O Ocidente via-o como uma voz autónoma em relação a Moscovo dentro do Pacto de Varsóvia. A Roménia de Ceaușescu foi o único país da aliança liderada pela União Soviética que não enviou tropas para a Checoslováquia para reprimir a Primavera de Praga.

A partir do final da década de 1960, a Roménia desenvolveu uma política externa que muitas vezes estava em desacordo com as linhas gerais ditadas pela União Soviética aos seus satélites comunistas. Isso permitiu a Ceaușescu estabelecer relações políticas tanto com o Ocidente quanto com a China de Mao, um país comunista oposto a Moscovo.

Foi precisamente o ditador romeno que contribuiu para os passos preliminares que levaram à grande aproximação entre a China de Mao e Zhou Enlai e os EUA de Richard Nixon e Henry Kissinger.

Essa política mundial permitiu à Roménia obter créditos estrangeiros de bancos ocidentais, a ponto de se tornar um dos poucos países socialistas a aderir ao FMI no início da década de 1970.

Em 1974, a Roménia foi o único país socialista a assinar um tratado de tarifas preferenciais com a Comunidade Europeia, que mais tarde se transformou na UE.

O "choque do petróleo" de 1972 deu à Roménia um poder relativo nos mercados internacionais.
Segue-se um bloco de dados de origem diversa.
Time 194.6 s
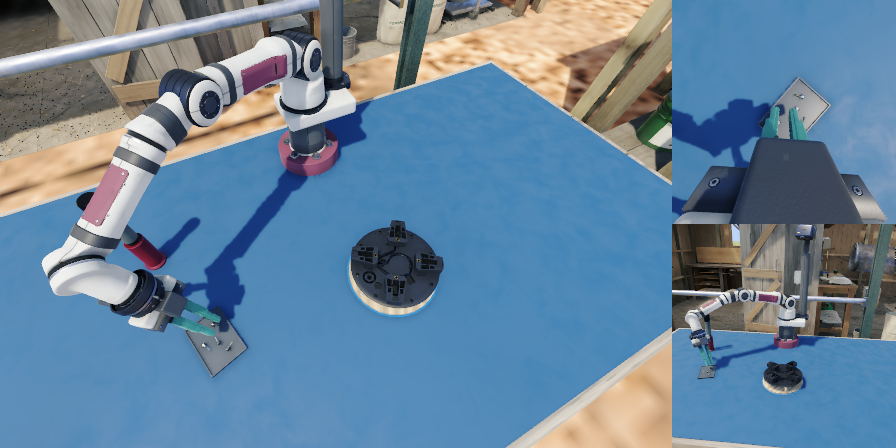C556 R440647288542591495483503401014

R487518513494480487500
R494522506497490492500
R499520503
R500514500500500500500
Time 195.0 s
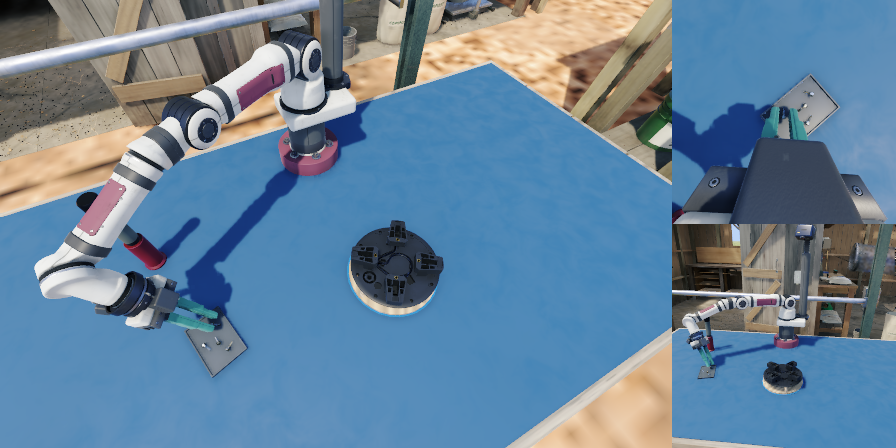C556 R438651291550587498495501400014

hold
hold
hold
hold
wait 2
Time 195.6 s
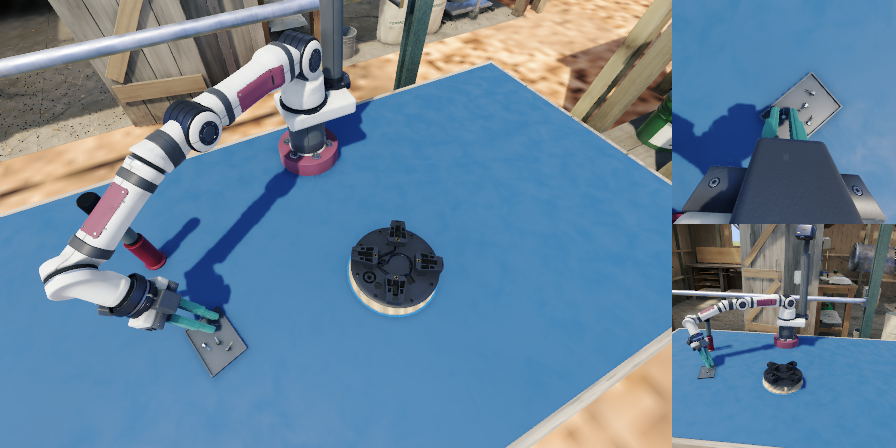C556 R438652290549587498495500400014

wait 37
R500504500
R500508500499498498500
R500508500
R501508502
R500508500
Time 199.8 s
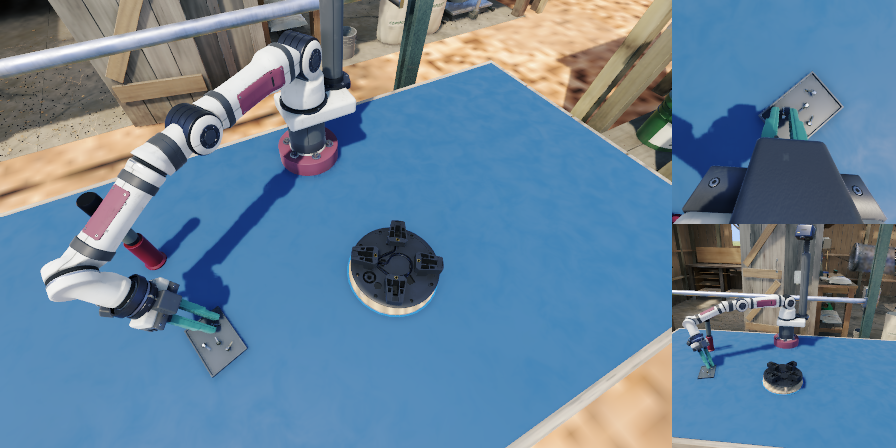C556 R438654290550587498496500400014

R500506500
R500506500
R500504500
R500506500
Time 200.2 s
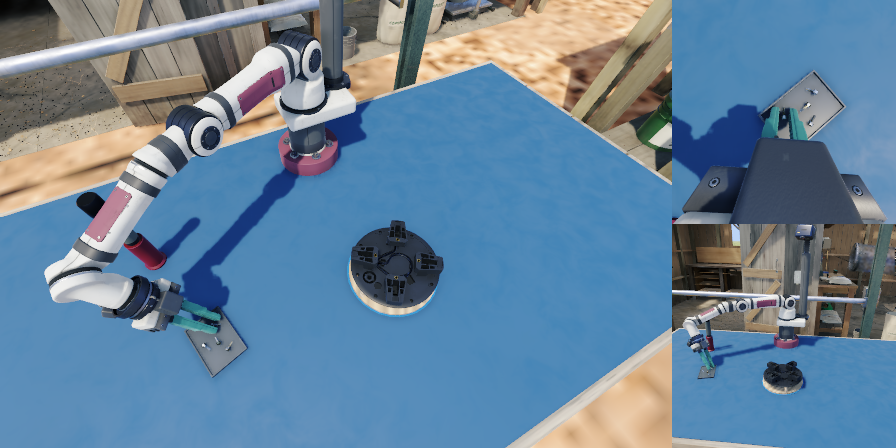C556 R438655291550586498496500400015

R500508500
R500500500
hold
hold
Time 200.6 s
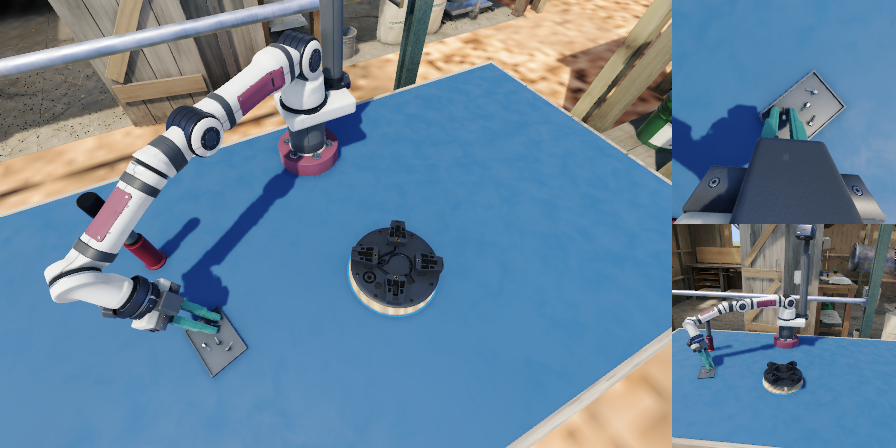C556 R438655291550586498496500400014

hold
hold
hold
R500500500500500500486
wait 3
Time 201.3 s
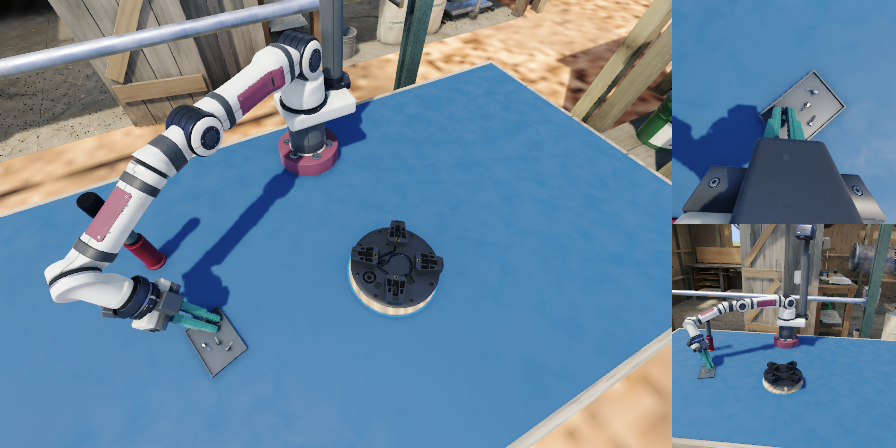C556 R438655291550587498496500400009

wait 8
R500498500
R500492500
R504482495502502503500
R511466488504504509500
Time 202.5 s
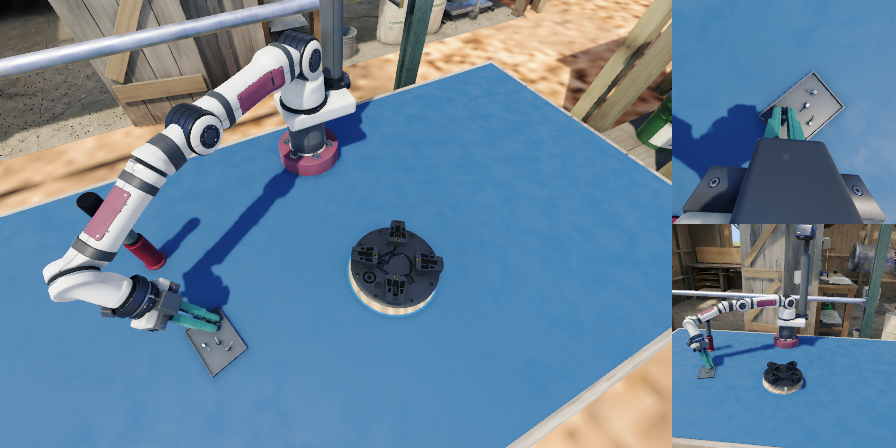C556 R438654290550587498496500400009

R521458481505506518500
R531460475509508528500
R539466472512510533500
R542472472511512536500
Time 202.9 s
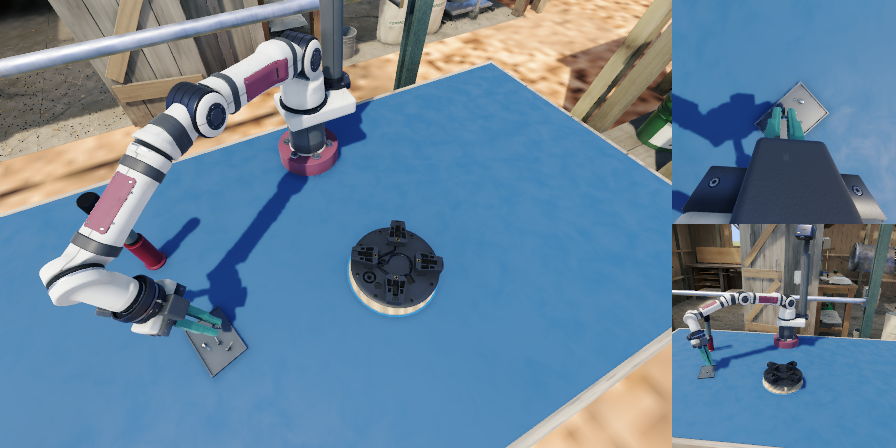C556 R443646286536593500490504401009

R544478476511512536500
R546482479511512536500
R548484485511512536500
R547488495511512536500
O país era, na verdade, um pequeno produtor de petróleo bruto e tinha acordos preferenciais com o Irão e o Iraque.

O preço do petróleo trouxe grandes benefícios às políticas de Ceaușescu.

Na década de 1970, isso permitiu ao regime implementar políticas expansionistas com resultados relativamente benéficos para a população, que, pela primeira vez na sua história, teve acesso ao consumo de massa e a um Estado social bastante generoso.

A partir do início da década de 1980, a queda dos preços do petróleo e políticas económicas mal orientadas forçaram o país a adotar medidas de austeridade severas, com o objetivo de eliminar a sua dívida externa.

O resultado foi uma queda na produtividade e um empobrecimento em massa, além de um contexto de repressão política severa, uma mistura explosiva que levou ao fim violento do regime em 1989.